Enzensberger non esita nei suoi giudizi nemmeno di fronte a figure di grande rilievo: dice di Canetti che «volava sempre alto» e trova insopportabile il suo libro Auto da fé, così come definisce «pallone gonfiato» Breton che, tornato a Parigi da New York, nel dopoguerra non smette di strombazzare il suo movimento surrealista ormai alle corde. Parla invece con affetto e ammirazione di due donne per lui importanti, come Nelly Sachs, che emanava un’intensità – ricorda – «che sulle prime mi intimidì», e Ingeborg Bachmann, con la quale ci fu una lunga amicizia e un dialogo molto intenso nei caffè di via Veneto durante il comune soggiorno romano. E si esalta di fronte all’umorismo e all’arguzia di Ionesco, che si prendeva gioco del pubblico, in sintonia con Raymond Queneau che giocava con il nonsense nell’ideale ambiente del Collegio di Patafisica.

Questo libro non finisce mai.
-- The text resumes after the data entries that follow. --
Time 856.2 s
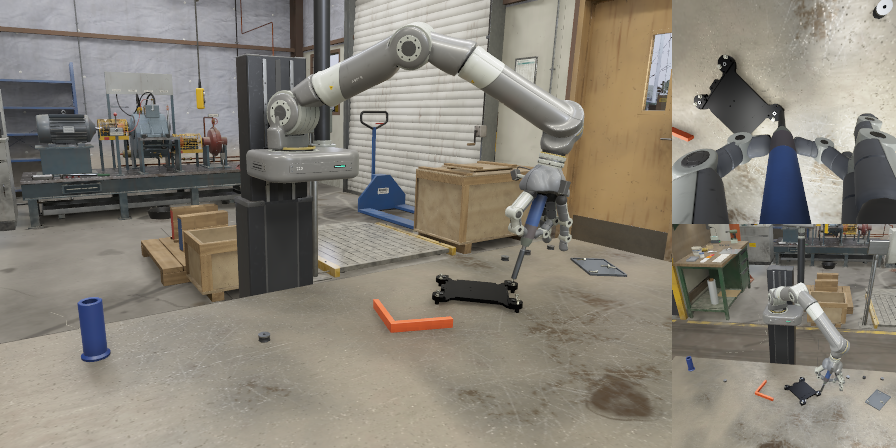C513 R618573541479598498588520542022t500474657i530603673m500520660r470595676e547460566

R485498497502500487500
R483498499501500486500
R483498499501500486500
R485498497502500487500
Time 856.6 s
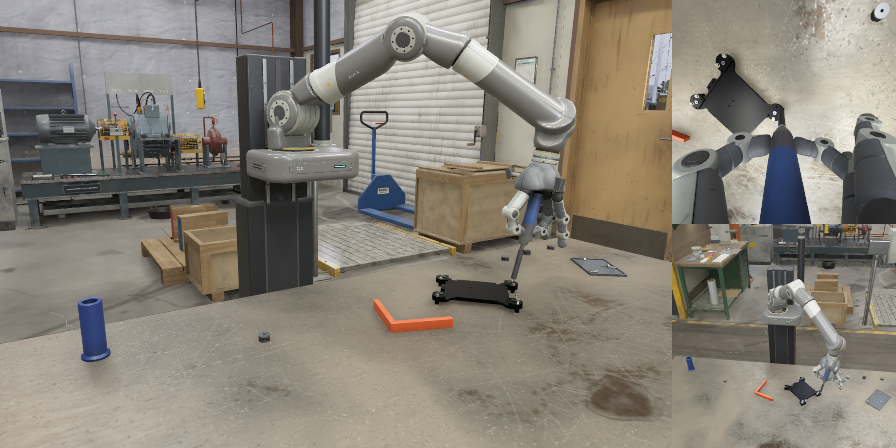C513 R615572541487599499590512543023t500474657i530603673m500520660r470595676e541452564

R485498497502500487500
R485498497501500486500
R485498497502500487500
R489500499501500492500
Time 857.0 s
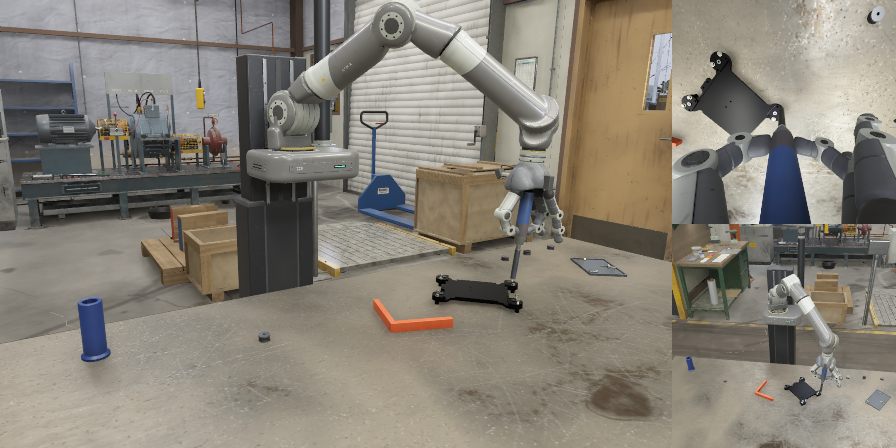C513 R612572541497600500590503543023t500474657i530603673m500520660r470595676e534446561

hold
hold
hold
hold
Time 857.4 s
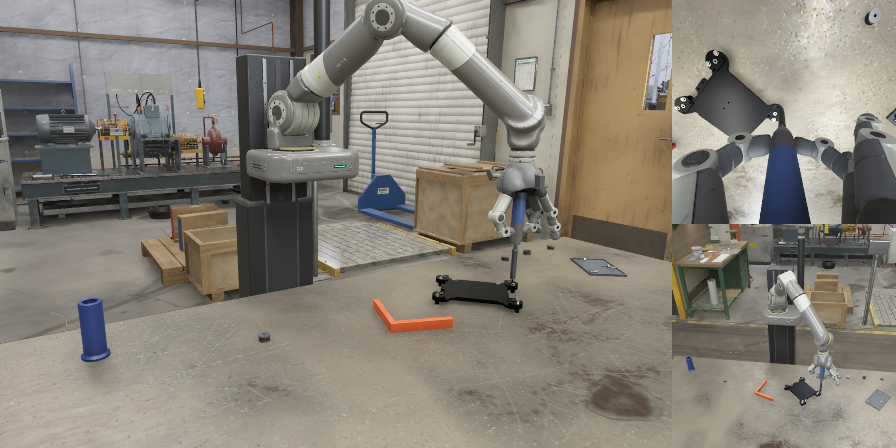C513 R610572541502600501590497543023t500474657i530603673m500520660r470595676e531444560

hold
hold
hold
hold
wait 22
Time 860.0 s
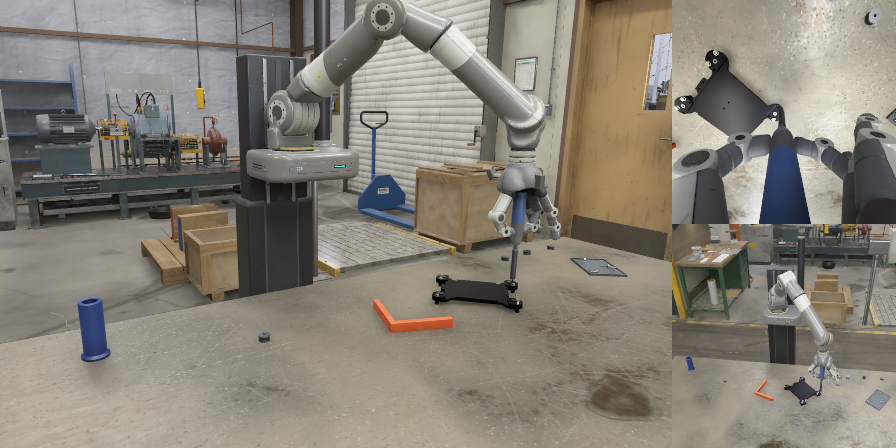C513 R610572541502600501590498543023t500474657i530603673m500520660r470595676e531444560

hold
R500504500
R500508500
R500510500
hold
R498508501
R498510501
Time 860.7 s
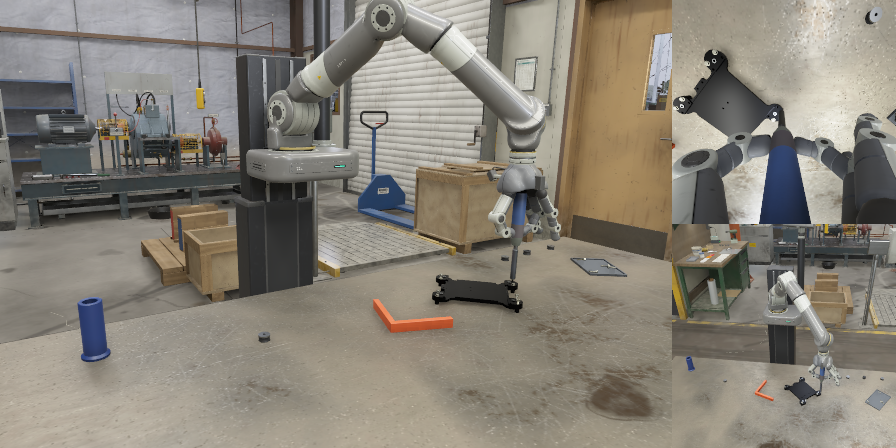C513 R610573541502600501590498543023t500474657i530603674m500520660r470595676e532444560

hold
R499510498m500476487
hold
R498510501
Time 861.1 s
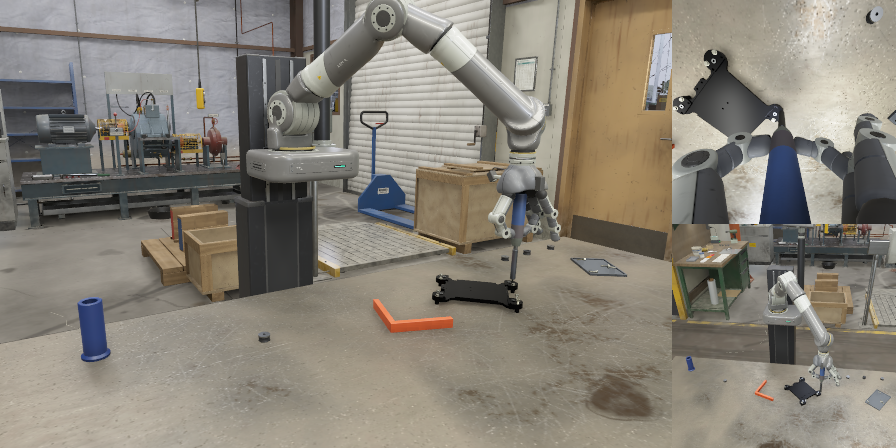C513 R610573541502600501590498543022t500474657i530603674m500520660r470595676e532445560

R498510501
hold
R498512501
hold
Dai brevi, incisivi ritratti nascono storie che s’intrecciano all’infinito, curiosità e stimoli che percorrono il mondo, contraddizioni e ambiguità che sono la storia stessa del Novecento. È un percorso letterario che sfocia nella vita ed è il mondo tutt’intorno che si sente vibrare, nella follia e nella violenza come in mille gesti di speranza legati alla parola liberatrice.

Bibliografia

Artisti della sopravvivenza. Sessanta vignette letterarie del Novecento, Hans Magnus Enzensberger, Einaudi, Torino, 2022.